West Country accents are therefore redundant, making way for a bold and brash Mrs Hardcastle, whose portrayal by Gilly Tompkins has echoes of a Northern Barbara Windsor; and a fantastically bawdy Miss Neville played by Lauryn Redding. Then there’s Miss Hardcastle and the surprise Scouse accent she adapts to the audience’s delight when she stoops to conquer the shy Charles Marlow.

This classic romantic romp involves a rich countryman, Hardcastle, who wants his daughter Kate to marry his friend’s son, Charles Marlow; and Hardcastle's second wife who wants her son, Tony Lumpkin, to marry her niece, Constance Neville, in order to hang on to the family jewels. The problem is that Miss Neville has her sights set on Marlow’s friend, Hastings; and Marlow is too timid to woo Miss Kate Hardcastle. Meanwhile Tony Lumpkin and his mother are intent on stopping the course of true love run smoothly.

Director Conrad Nelson has done Oliver Goldsmith proud, with his talented ensemble of actor-musicians keeping us on our toes throughout. Scenes are punctuated with bursts of beautifully harmonised song accompanied by the piano, flute, violin and even a kazoo; and countless comedy interludes, including a simply hilarious pas de deux involving skipping and stags heads.

Jon Trenchard is a fabulously camp Tony Lumpkin in giraffe print with a pink cravat, and his costume and character blends beautifully with those of his flamboyant mother.

Hannah Edwards is plucky and forthright as Miss Hardcastle; and Guy Lewis as Hastings alongside Oliver Gomm as Marlow are both over the top and credible as the young men about town who are duped into thinking the Hardcastles’ home is a country inn.

Oliver Gomm’s twitching, awkward movements when faced with Miss Hardcastle make you cringe in all the right places, as does his jaunty gait when he thinks she is just a lowly barmaid.

Lauryn Redding and Jon Trenchard are a brilliant double act as the “kissing cousins”, with both of them inducing peals of laughter with a mere facial expression or movement.

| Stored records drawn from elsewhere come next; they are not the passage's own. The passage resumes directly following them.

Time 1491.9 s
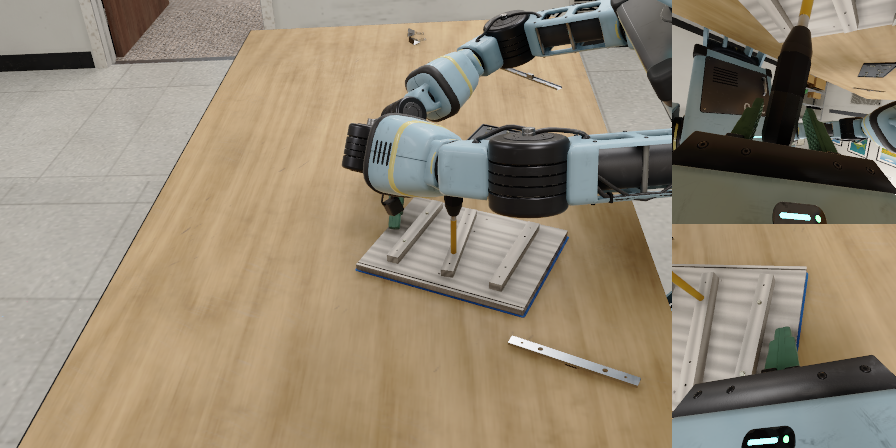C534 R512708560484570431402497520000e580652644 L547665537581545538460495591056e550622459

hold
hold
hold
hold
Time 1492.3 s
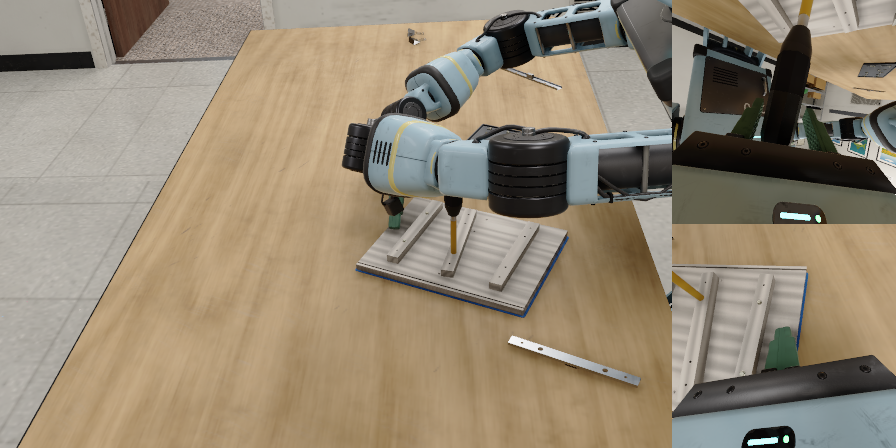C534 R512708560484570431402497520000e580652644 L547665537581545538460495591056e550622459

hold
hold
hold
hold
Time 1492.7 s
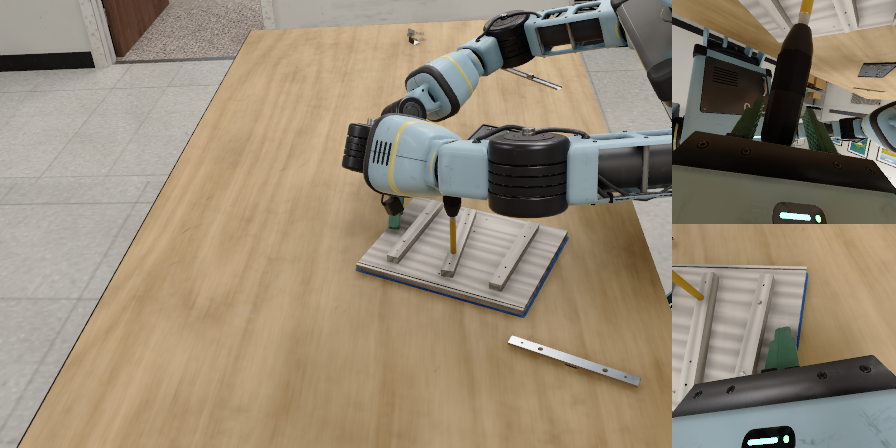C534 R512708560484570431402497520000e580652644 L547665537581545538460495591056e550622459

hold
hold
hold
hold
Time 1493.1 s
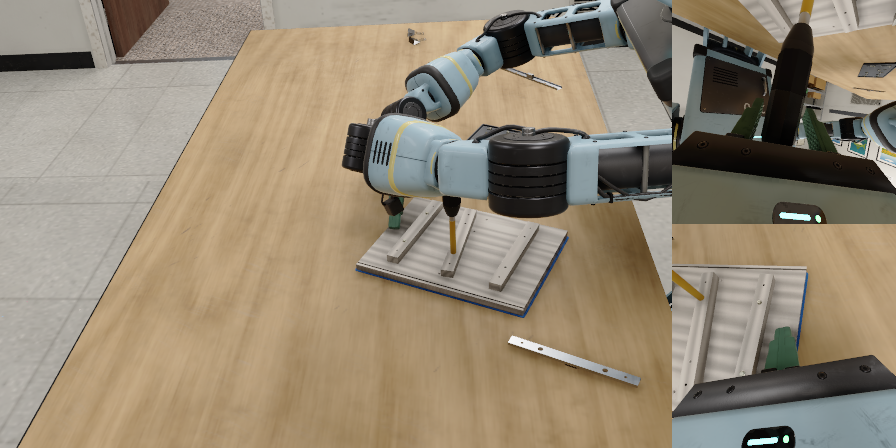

The cleverly designed stage set creates a warm and inviting backdrop, with props, pillars and hidden doors providing some inventive opportunities for the cast to skip and flit around. The set changes are carried out by servants, and entrances and exits are slick, with cast members gliding on to the left as others glide off to the right.

Northern Broadsides’ first class production of mischief, mayhem and misunderstandings gains momentum brilliantly as it reaches its climax with an amusing bottle-wielding eruption from Howard Chadwick as Mr Hardcastle, a wailing, spread-eagled Mrs Hardcastle, and Marlow’s bewildered reaction to the big reveal:

 “Oh, the devil.”

Contrary to Mrs Hardcastle’s grumpy complaint that this was “but the whining end of a modern novel,” the grand musical finale is a spectacle in itself, with an extra loud round of applause for scene stealer Alan McMahon as the crossing dressing man servant.

However every single member of the cast deserves praise for this superb performance.

Long live love and romance. And Northern Broadsides.

She Stoops To Conquer (recommended for aged 12 plus) tours until December 13th, and is at The Dukes until September 13th. Tickets, £8-£18.50, are available from the box office on 01524 598500, or from www.dukes-lancaster.org

 
 

Comments

2 Comments

  • Cameron Lowe
    by Cameron Lowe 3 years ago
    Thanks, Kirstie. This sounds excellent.
  • Kirstie Niland
    by Kirstie Niland 3 years ago
    It was superb. Highly recommended!